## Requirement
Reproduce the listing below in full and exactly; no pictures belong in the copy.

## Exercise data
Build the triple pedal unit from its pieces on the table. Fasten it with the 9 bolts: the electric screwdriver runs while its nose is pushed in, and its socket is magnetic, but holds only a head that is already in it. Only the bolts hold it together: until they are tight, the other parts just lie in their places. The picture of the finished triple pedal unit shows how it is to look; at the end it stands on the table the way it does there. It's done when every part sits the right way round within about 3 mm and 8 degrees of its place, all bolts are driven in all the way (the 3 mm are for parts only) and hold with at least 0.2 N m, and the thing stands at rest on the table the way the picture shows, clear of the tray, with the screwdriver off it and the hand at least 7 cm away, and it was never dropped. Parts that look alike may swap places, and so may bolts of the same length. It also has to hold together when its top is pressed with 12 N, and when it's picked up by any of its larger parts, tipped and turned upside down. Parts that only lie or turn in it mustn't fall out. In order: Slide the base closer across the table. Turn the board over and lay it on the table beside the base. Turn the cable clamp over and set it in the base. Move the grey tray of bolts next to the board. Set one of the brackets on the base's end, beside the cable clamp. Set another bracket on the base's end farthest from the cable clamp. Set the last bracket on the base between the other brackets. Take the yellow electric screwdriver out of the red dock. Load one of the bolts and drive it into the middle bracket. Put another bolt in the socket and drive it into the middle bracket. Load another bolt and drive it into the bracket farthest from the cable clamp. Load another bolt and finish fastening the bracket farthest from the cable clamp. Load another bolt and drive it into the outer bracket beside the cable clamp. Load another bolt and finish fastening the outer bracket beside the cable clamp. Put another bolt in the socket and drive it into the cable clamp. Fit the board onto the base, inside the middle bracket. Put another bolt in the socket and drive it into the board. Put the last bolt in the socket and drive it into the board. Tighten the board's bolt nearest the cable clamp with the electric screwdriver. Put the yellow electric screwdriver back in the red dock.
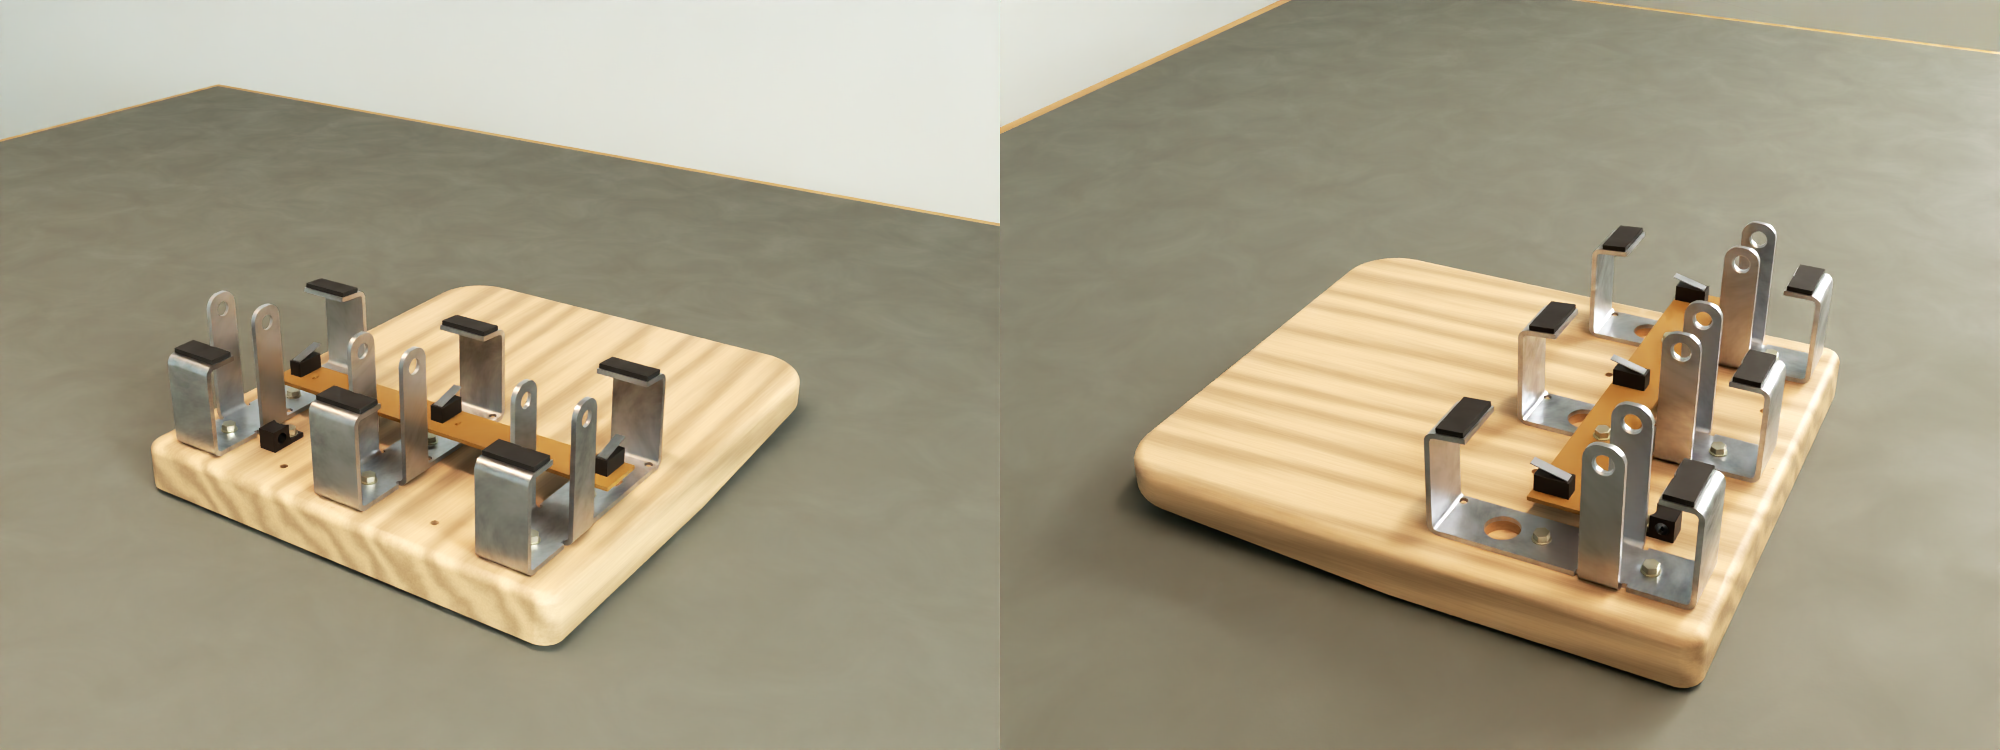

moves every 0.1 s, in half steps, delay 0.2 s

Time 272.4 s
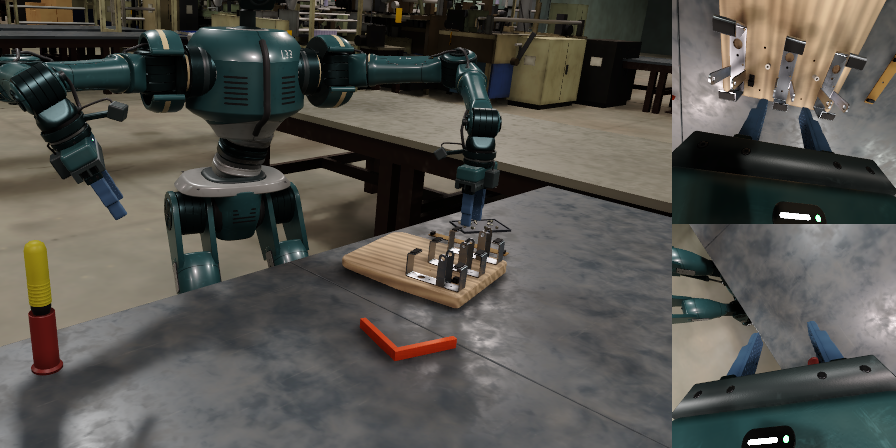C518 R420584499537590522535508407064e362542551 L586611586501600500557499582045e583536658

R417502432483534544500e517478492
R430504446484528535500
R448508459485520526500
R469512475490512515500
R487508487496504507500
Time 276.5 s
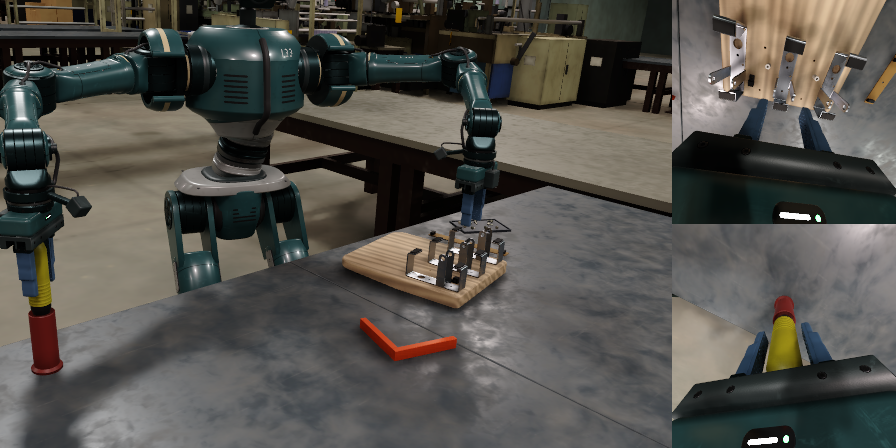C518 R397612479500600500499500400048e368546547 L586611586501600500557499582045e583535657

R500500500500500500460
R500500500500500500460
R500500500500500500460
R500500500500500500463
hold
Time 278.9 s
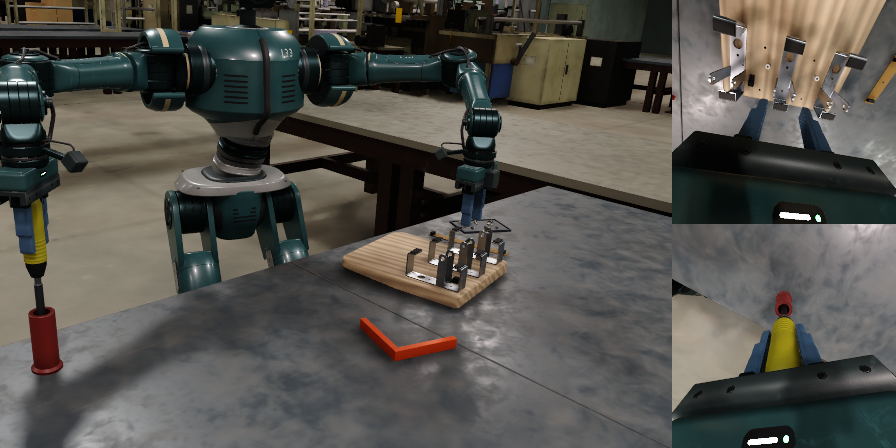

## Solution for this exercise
Build the triple pedal unit from its pieces on the table. Fasten it with the 9 bolts: the electric screwdriver runs while its nose is pushed in, and its socket is magnetic, but holds only a head that is already in it. Only the bolts hold it together: until they are tight, the other parts just lie in their places. The picture of the finished triple pedal unit shows how it is to look; at the end it stands on the table the way it does there. It's done when every part sits the right way round within about 3 mm and 8 degrees of its place, all bolts are driven in all the way (the 3 mm are for parts only) and hold with at least 0.2 N m, and the thing stands at rest on the table the way the picture shows, clear of the tray, with the screwdriver off it and the hand at least 7 cm away, and it was never dropped. Parts that look alike may swap places, and so may bolts of the same length. It also has to hold together when its top is pressed with 12 N, and when it's picked up by any of its larger parts, tipped and turned upside down. Parts that only lie or turn in it mustn't fall out. In order: Slide the base closer across the table. Turn the board over and lay it on the table beside the base. Turn the cable clamp over and set it in the base. Move the grey tray of bolts next to the board. Set one of the brackets on the base's end, beside the cable clamp. Set another bracket on the base's end farthest from the cable clamp. Set the last bracket on the base between the other brackets. Take the yellow electric screwdriver out of the red dock. Load one of the bolts and drive it into the middle bracket. Put another bolt in the socket and drive it into the middle bracket. Load another bolt and drive it into the bracket farthest from the cable clamp. Load another bolt and finish fastening the bracket farthest from the cable clamp. Load another bolt and drive it into the outer bracket beside the cable clamp. Load another bolt and finish fastening the outer bracket beside the cable clamp. Put another bolt in the socket and drive it into the cable clamp. Fit the board onto the base, inside the middle bracket. Put another bolt in the socket and drive it into the board. Put the last bolt in the socket and drive it into the board. Tighten the board's bolt nearest the cable clamp with the electric screwdriver. Put the yellow electric screwdriver back in the red dock.

moves every 0.1 s, in half steps, delay 0.2 s

Time 272.4 s
C518 R420584499537590522535508407064e362542551 L586611586501600500557499582045e583536658

R417502432483534544500e517478492
R430504446484528535500
R448508459485520526500
R469512475490512515500
R487508487496504507500
Time 276.5 s
C518 R397612479500600500499500400048e368546547 L586611586501600500557499582045e583535657

R500500500500500500460
R500500500500500500460
R500500500500500500460
R500500500500500500463
hold
Time 278.9 s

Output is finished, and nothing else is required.